这是我的主要 python 脚本最终的样子(main.py):
from selenium import webdriver
from selenium.webdriver.chrome.options import Options
from selenium.webdriver.chrome.service import Service
from selenium.webdriver.support.wait import WebDriverWait
def visit_url(url):
"""
Navigates to a given url.
Args:
url (str): The url of the site to visit (e.g., "https://stackexchange.com/").
"""
print(f"Visiting {url}")
driver.get(url)
WebDriverWait(driver, 10).until(
lambda driver: driver.execute_script('return document.readyState') == 'complete'
)
if __name__ == '__main__':
# Set up Chrome options
options = Options()
options.add_argument("--headless") # Run Chrome in headless mode
options.add_argument("--no-sandbox")
options.add_argument("--disable-dev-shm-usage")
options.add_argument("--remote-debugging-port=9222")

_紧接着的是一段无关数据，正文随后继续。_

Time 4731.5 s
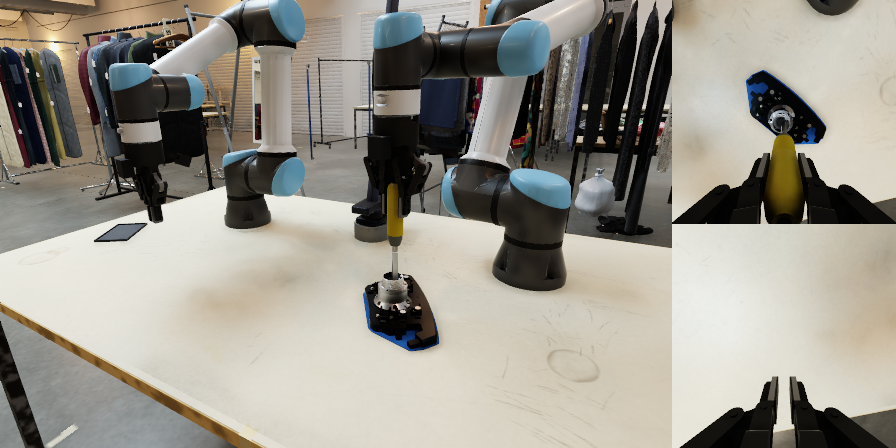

options.binary_location = "chrome-linux64/chrome"
# Initialize the WebDriver
driver = webdriver.Chrome(options=options, service=Service("chromedriver-linux64/chromedriver"))
try:
visit_url("https://stackoverflow.com/")
# For debugging purposes (if you can even access it)

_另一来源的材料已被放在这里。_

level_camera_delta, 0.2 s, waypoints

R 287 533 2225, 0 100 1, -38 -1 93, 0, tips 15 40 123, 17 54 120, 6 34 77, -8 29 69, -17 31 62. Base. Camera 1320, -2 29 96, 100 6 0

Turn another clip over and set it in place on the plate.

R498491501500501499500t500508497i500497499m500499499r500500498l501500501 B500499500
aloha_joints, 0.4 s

driver.save_screenshot("stack_overflow.png")
except Exception as e:
print(f"An error occurred: {e}")
finally:
# Always close the browser
print("Finished! Closing...")
driver.close()
driver.quit()
让它识别 Chrome 是非常挑剔的,因为它不在原来的位置。但是,这是一个基本脚本,您可以以此为基础编写程序。它会保存屏幕截图,您可以在
localhost:9222
观看它的工作情况。但不太确定这会如何运作。